Da cultura celular à passagem

1 ou 2 dias após o plaqueamento, as células são observados no microscópio ótico de modo a:


1. Confirmar a ausência de objetos indesejados
2. Determinar se a cultura está a crescer normalmente verificando a morfologia celular

Troca de Meio

Com o crescimento da cultura celular ocorre também o consumo dos nutriente e aumento de
metabolitos celulares no meio de cultura. Este meio terá de ser trocado com regularidade para
manter condições ótima de cultura. Para troca de meio:
1. Retirara cultura da incubadora
2. Verificar visualmente se cultura está normal
3. Pre-aquecer novo meio a 37 °C
4. Retirar meio velho do recipiente de cultura e deixar uma pequena quantidade para que
células continuem imersas
5. Adicionar novo meio
6. Novamente verificar visualmente se cultura está normal
7. Voltar a colocar cultura na incubadora

Passagem

Com a proliferação de células na cultura estas terão de ser divididas e colocadas num novo recipiente
antes que o recipiente original fique cheio. A este processo chama-se passagem. O grau de
preenchimento do recipiente de cultura chama-se grau de confluência (Fig. 5), de um recipiente
totalmente preenchido por uma cultura diz-se confluente. Deve realizar-se uma passagem quando o
grau de confluência chega aos 70-80%. Quando um cultura se torna confluente, o contacto entre
células pode levar a que parem de se dividir, processo chamado de inibição por contacto. Células
poderão até deixar de proliferar após a passagem. No caso de células cancerígenas a proliferação
continua após confluência mas nutrientes no meio começarão a escassear. Métodos de passagem
variam conforme a cultura seja de células suspensas no meio ou aderidas à superfície do recipiente
de cultura.
Fig. 5. Vários graus de confluência de uma cultura celular. Adaptado de:
https://www.mirusbio.com/transfectopedia/methods

Passagem de células em suspensão

1. Recolher suspensão para outro recipiente e centrifugar para separar células do meio
2. Remover sobrenadante, deixar pellet de células e re-suspender em meio fresco
3. Recolher parte desta suspensão, adicionar trypan blue e contar número de células
4. Calcular concentração de células e efetuar diluição para concentração desejada numa
nova suspensão
5. Colocar suspensão em novo recipiente de cultura

Passagem de células aderentes

Ver protocolo experimental a realizar nesta aula

Preparação de stocks de culturas celulares

Stocks de culturas celulares são amostras da cultura crio-preservadas, disponíveis para mais tarde
voltarem a produzir novas culturas. É importante manter stocks pois as características das células em
cultura poderão diferir das células originais ao longo do tempo e com a realização de várias passagens
sucessivas. Passos gerais do procedimento são:

1. Verificar células ao microscópio ótico:


a. Confirmar a ausência de objetos indesejados
b. Confirmar que cultura está sub-confluente
c.

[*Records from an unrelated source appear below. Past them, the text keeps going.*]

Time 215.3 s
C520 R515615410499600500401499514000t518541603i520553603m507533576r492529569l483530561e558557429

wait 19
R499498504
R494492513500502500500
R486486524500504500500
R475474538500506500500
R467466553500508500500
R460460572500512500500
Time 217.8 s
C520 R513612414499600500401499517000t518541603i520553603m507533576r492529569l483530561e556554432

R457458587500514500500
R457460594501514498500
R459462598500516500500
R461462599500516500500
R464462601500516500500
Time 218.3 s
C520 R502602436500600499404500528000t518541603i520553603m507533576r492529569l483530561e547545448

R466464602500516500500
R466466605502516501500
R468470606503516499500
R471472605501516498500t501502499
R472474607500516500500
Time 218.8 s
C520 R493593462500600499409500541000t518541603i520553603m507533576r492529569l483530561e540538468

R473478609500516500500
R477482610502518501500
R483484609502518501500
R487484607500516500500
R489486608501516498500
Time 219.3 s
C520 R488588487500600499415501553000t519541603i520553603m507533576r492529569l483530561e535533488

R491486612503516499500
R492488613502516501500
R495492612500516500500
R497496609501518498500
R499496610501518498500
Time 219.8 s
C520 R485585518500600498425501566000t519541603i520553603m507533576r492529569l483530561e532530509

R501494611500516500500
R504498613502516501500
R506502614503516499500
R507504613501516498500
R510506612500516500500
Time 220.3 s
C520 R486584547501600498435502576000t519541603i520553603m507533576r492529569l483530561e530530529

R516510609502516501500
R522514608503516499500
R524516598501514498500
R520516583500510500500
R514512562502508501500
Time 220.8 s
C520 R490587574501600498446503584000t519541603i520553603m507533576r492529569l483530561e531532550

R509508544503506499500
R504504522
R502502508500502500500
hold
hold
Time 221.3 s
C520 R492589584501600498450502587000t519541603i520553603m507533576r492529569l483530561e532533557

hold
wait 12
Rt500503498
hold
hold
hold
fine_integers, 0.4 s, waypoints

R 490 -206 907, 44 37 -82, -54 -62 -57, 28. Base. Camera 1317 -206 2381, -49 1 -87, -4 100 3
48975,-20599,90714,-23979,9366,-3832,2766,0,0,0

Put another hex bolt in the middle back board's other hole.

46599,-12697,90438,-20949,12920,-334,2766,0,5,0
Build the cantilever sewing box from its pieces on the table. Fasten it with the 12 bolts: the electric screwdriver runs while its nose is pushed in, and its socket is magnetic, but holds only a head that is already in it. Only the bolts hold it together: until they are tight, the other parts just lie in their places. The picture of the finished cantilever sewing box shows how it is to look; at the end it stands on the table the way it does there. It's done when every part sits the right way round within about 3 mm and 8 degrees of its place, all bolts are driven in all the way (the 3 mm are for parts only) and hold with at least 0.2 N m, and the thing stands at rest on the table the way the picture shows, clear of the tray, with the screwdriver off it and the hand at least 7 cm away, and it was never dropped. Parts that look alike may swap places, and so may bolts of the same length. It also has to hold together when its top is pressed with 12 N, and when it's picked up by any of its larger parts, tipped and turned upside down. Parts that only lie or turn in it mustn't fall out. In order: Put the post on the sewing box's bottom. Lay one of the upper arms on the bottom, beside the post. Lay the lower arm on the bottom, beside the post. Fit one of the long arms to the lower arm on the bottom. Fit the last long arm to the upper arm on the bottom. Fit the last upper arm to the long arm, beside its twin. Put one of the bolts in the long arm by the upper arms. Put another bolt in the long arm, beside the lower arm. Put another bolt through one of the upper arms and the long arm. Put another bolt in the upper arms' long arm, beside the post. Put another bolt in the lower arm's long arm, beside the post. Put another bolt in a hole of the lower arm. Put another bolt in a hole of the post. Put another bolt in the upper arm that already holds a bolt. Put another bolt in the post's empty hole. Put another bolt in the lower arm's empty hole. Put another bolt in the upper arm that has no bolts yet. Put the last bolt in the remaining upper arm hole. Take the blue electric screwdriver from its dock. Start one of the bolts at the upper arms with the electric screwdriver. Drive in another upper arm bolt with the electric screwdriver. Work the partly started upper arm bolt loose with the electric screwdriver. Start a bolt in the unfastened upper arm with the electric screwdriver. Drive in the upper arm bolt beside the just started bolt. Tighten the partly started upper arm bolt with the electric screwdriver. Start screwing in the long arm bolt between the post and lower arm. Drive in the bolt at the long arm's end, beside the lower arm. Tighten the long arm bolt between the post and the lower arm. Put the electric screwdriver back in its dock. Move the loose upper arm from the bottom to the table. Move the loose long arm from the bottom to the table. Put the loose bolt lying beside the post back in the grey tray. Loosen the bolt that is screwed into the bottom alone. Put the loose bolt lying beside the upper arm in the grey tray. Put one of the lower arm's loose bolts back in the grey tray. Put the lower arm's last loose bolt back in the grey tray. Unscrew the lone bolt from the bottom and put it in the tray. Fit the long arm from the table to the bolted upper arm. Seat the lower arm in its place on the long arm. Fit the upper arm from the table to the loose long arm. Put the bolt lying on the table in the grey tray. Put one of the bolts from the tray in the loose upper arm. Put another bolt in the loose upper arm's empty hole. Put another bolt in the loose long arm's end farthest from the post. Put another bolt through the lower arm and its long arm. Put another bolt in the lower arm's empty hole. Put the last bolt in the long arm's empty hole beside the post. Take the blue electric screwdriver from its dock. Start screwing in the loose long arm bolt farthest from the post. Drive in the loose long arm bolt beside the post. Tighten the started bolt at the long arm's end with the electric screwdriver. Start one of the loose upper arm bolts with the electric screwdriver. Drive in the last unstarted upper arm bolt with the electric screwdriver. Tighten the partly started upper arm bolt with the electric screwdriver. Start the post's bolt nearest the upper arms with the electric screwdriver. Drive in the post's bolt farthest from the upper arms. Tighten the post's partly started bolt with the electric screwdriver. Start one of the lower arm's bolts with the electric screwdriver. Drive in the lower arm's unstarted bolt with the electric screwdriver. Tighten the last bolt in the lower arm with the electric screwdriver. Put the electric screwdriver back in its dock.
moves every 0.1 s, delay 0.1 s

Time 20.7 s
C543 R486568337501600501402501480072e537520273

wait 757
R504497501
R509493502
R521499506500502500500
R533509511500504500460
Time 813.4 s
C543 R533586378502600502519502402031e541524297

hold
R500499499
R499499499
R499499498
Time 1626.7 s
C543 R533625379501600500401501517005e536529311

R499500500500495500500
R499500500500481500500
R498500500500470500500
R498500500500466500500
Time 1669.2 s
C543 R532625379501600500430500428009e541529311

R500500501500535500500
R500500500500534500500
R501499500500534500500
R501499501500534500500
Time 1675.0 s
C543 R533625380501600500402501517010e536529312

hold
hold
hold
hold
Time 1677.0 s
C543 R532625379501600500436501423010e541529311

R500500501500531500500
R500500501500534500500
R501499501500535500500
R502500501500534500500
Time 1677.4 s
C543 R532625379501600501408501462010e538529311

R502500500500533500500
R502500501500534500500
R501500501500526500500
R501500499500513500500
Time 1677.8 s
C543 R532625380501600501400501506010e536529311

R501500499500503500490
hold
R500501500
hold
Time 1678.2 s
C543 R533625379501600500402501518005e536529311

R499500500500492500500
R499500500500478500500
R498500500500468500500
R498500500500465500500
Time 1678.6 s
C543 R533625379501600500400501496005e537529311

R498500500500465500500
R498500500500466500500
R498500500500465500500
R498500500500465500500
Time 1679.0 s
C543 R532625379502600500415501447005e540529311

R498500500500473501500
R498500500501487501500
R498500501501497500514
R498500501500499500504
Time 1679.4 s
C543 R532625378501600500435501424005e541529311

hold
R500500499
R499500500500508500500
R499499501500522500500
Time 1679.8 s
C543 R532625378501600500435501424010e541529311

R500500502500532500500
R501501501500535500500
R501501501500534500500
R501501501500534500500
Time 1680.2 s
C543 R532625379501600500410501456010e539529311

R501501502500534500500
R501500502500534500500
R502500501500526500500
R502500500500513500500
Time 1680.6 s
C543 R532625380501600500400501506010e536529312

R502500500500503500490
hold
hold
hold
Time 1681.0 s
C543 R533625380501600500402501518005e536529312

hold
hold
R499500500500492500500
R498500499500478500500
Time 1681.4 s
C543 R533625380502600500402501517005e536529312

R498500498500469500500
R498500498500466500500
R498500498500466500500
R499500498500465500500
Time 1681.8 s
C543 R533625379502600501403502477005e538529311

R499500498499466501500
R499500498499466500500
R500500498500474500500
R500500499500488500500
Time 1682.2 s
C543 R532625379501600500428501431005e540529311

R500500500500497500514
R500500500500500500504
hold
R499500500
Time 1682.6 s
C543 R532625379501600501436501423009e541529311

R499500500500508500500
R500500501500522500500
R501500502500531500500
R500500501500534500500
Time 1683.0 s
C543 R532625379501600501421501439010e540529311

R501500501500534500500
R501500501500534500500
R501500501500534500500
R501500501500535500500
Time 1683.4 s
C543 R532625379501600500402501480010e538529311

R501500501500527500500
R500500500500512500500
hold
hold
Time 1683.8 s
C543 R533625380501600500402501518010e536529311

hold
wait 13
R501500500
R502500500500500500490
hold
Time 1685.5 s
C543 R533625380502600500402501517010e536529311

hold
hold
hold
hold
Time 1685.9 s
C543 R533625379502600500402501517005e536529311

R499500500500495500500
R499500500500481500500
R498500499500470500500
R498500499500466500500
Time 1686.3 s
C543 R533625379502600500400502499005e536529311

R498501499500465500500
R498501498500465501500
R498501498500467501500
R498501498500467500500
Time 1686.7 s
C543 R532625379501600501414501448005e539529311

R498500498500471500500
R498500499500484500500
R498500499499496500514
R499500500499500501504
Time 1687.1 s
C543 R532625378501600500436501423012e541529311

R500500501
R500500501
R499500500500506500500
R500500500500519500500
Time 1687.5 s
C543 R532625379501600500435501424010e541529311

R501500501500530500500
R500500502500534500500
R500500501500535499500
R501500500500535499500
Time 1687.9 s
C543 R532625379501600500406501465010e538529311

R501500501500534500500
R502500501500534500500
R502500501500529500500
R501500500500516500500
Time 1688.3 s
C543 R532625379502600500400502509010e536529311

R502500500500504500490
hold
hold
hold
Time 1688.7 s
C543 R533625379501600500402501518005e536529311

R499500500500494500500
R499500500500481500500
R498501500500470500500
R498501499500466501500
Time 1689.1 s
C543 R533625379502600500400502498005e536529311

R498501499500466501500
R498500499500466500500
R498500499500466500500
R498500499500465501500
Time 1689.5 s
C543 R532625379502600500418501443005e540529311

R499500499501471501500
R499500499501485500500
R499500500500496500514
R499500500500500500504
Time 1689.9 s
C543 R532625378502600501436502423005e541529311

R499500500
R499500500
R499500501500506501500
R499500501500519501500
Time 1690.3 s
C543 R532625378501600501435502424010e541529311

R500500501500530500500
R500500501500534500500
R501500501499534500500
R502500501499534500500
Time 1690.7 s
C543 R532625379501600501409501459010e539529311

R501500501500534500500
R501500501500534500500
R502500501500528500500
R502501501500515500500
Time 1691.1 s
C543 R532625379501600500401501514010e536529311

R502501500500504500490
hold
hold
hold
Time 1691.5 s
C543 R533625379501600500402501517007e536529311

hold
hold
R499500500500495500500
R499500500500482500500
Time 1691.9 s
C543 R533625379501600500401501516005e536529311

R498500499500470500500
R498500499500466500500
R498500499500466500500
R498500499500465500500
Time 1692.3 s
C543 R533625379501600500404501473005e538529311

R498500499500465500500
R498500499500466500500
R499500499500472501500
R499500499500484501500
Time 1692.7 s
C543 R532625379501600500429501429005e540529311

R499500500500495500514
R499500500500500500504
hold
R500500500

Verificar morfologia celular normal
2. Recolher células para stock usando procedimento de passagem acima descrito
3. Re-suspender células num volume abaixo do que seria utilizado para passagem
4. Contar número concentração de células com recurso ao microscópio ótico
5. Ajustar suspensão para concentração desejada e adicionar solução de criopreservação.
Re-suspender com pipeta
6. Enquanto se pipeta constantemente, distribuir suspensão por criotubos (volume de
acordo com dimensões do criotubo)
7. Criotubo é colocado numa ultra-congeladora (-80 °C) ou num tanque de armazenamento
com nitrogénio líquido
8. Confirmar que células stock proliferam e mantêm as mesmas características que células
originais. Descongelar 1 ou 2 tubos congelador e realizar cultura

Quando necessário começar experiências, descongelar stocks preparados e realizar culturas. Após
um certo período de cultura, as células devem ser descartadas e novo stock utilizado. A confluência
desejada varia com a experiência a realizar.
Dimensões dos recipientes de culturas mais comuns (Adaptado de:
https://www.corning.com/catalog/cls/documents/application-notes/CLS-AN-209.pdf)

Tabela 1. Corning Multiple Well Plates

Placa (n de Diâmetro do Área de Número de Volume Volume de


poços) poço (fundo) crescimento células total por trabalho
(mm) aprox. (cm2) médio poço (mL) (mL)

6 34.8 9.5 9.5 x 105 16.8 1.9-2.9

12 22.1 3.8 3.8 x 105 6.9 0.76-1.14

24 15.6 1.9 1.9 x 105 3.4 0.38-0.57

48 11.0 0.95 9.5 x 104 1.6 0.19-0.285

Tabela 2. Pratos Corning

Placas de Área de Número de Volume


Petri crescimento células médio recomendado por
aprox. (cm2) poço (mL)

35 mm 9 9 x 105 1.8-2.7

60 mm 21 2.1 x 106 4.2-6.3

100 mm 55 5.5 x 106 11-16.5

150 mm 152 1.52 x 107 30.4-45.6

245 mm 500 5.0 x 107 100-150


Tabela 3. Frascos Corning

Frasco Área de Número de Volume Volume total do


crescimento células recomendado frasco aprox.
aprox. (cm2) médio por poço (mL) (mL)

25 cm2 25 2.5 x 106 5 - 7.5 70 retangular

75 cm2 75 7.5 x 106 15 - 22.5 265 forma de U

150 cm2 150 1.5 x 107 30 - 45 377 forma de U

175 cm2 175 2.25 x 107 35 - 52.5 513 forma de U

225 cm2 225 1.72 x 107 45 - 67.5 1006 tradicional


Protocolo experimental

Nesta aula iremos realizar uma passagem de células que permite preparar culturas celulares com
confluência menor a partir de culturas com confluência já relativamente maior. As culturas
preparadas podem ser usadas para qualquer outro procedimento experimental.

Equipamentos e soluções

Câmara de fluxo laminar estéril


Banho de aquecimento
Pipetas e aspirador de meio estéril
Pipetas de Pasteur estéreis
Micropipetas e pontas estéreis
Incubadora de células a 37ºC
Frascoc T-25 com células HEK293
Centrífuga de Falcons de 15 mL
Hemocitómetro – Câmara de Neubauer
Microscópio de luz visível

Meio de cultura com e sem FBS


Meio de dissociação com tripsina
Trypan Blue

Passagem de células aderentes

Antes de passar este tipo de cultura, as células têm de ser destacadas da superfície. Para tal aplicam-
se protéases como colagenase, dispase ou tripsina. No caso da tripsina, esta enzima é inibida por iões
de cálcio e magnésio. É portanto necessário substituir o meio de cultura que contenha estes iões.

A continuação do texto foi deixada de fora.